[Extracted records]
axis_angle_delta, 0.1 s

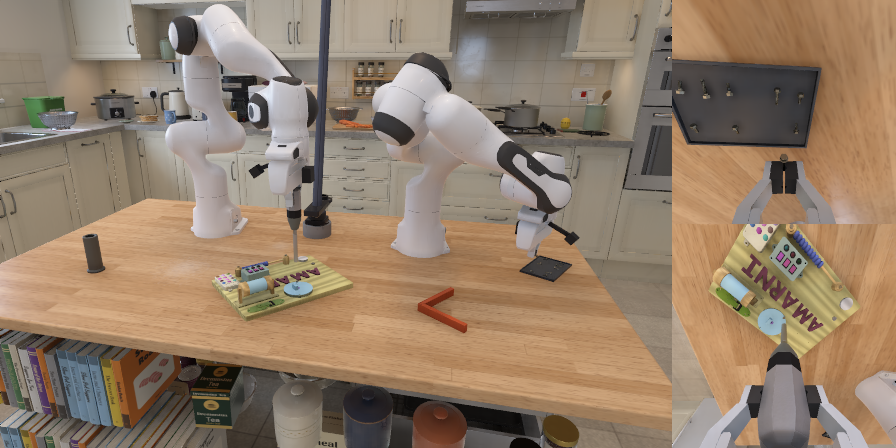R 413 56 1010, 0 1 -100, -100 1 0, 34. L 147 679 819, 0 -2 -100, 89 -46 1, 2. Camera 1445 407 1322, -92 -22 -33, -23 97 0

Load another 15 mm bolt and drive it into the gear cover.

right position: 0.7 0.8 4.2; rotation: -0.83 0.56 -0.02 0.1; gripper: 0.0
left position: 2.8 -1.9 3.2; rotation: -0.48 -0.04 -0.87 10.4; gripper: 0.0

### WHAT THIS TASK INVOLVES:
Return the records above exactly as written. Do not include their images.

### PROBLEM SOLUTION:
axis_angle_delta, 0.1 s

R 413 56 1010, 0 1 -100, -100 1 0, 34. L 147 679 819, 0 -2 -100, 89 -46 1, 2. Camera 1445 407 1322, -92 -22 -33, -23 97 0

Load another 15 mm bolt and drive it into the gear cover.

right position: 0.7 0.8 4.2; rotation: -0.83 0.56 -0.02 0.1; gripper: 0.0
left position: 2.8 -1.9 3.2; rotation: -0.48 -0.04 -0.87 10.4; gripper: 0.0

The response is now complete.